Oração para qualquer crente de qualquer crença
A Maçonaria sempre foi, é e sempre será (ou não se seria) um espaço de Tolerância. Desde logo religiosa. Qualquer crente de qualquer crença tem nela lugar, em estrita igualdaďe com os demais crentes de quaisquer outras crenças.
Algo que quem está de fora tem dificuldade em entender é como se processa então o relacionamento entre crentes das mais diversas crenças em matéria de espiritualidade, atentas as naturais diferenças que inevitavelmente haverá. O conceito de Grande Arquiteto do Universo como designação comum para o deus que cada um venera não chega para esclarecer a dúvida. Mesmo utilizando uma designação comum para o conceito divino de cada um, como conseguem os maçons coletivamente e em conjunto dirigir-se ao que inevitavelmente é diversamente concebido entre eles e por cada um deles?
Mais uma vez, a resposta está no estabelecimento do máximo denominador comum entre eles, utilizando invocações para todos aceitáveis. Mas afirmar isto é fácil. Demonstrá-lo para quem está de fora é mais difícil...
Proponho-me aqui ilustrar como isso é possível, transcrevendo uma oração que nem sequer faz parte de qualquer ritual maçónico e, que eu saiba, não é maçonicamente utilizada, mas que ilustra, a meu ver, na perfeição como é possível invocar, orar, dialogar, com o deus de cada um, independentemente das diferentes crenças individuais.
Aproveito para, de caminho, elevar o nível do blogue e ilustrar também a diferença entre o que arrazoa um mero escrevinhador como eu e o que cria um verdadeiro escritor! Ora aprecie o leitor a superlativa beleza desta oração (no final revelarei quem a escreveu):
Senhor, que és o céu e a terra, e que és a vida e a morte! O sol és tu e a lua és tu e o vento és tu! Tu és os nossos corpos e as nossas almas e o nosso amor és tu também. Onde nada está tu habitas e onde tudo está é o teu templo. Dá-me vida para te servir e alma para te amar. Dá-me vista para te ver sempre no céu e na terra, ouvidos para te ouvir no vento e no mar, e mãos para trabalhar em teu nome.
Torna-me puro como a água e alto como o céu. Que não haja lama nas estradas dos meus pensamentos nem folhas mortas nas lagoas dos meus propósitos. Faz com que eu saiba amar os outros como irmãos e servir-te como a um pai. Sê digno de ti em mim.

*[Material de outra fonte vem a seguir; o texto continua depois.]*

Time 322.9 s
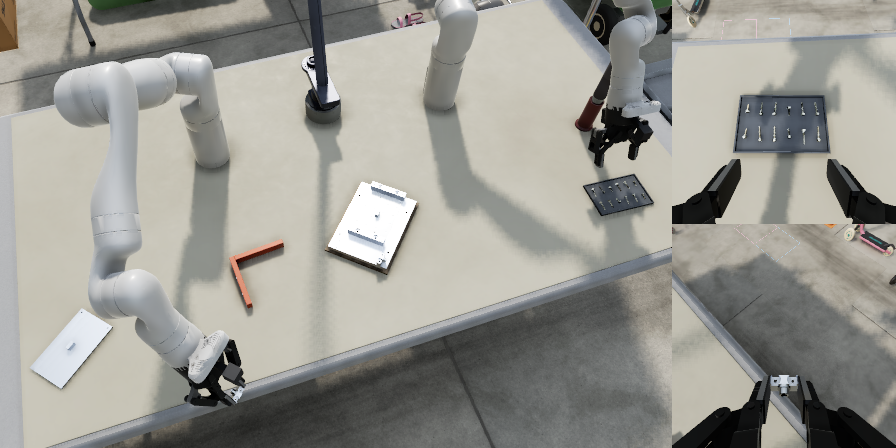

Bendito seja o teu nome de Céu e de Terra, e de Corpo e Alma, e de Vida e Morte! Louve-te a minha boca e as minhas mãos te louvem!
Minha vida seja digna da tua presença. Meu corpo seja digno da Terra tua carne. Minha alma possa aparecer diante de ti como um filho que volta ao lar.
Torna-me grande como o Sol, para que eu te possa adorar em mim; e torna-me puro como a lua, para que eu te possa rezar em mim; e torna-me claro como o dia, para que eu te possa ver sempre em mim e rezar-te e adorar-te.
Senhor, protege-me e ampara-me. Dá-me que eu me sinta teu.
Senhor, livra-me de mim. Unge-me da tua divina (*).
Que o meu pomar dê frutos saborosos a Ti e a minha vinha dê vinho.
Quando me movo, és tu que te moves; quando falo, és tu que me és falando. Quando dou um passo, avanças tu. Se paro, estacas de mim.
(*) Deixado em branco pelo autor. Este humilde escrevinhador propõe que a palavra que o autor deixou por escrever seja Luz.
Leitor, releia e deixe a beleza deste texto impregnar a sua sensibilidade! E verifique como esta oração pode ser dita por um cristão, um judeu, um muçulmano ou um crente de qualquer outra crença!
Leitor, releia e deixe a beleza deste texto impregnar a sua sensibilidade! E verifique como esta oração pode ser dita por um cristão, um judeu, um muçulmano ou um crente de qualquer outra crença!
Este texto foi escrito em 1912 por um génio de seu nome Fernando Pessoa.
Está publicado no livro Prosa íntima e de autoconhecimento, edição de Richard Zenith, Assírio & Alvim, 2017.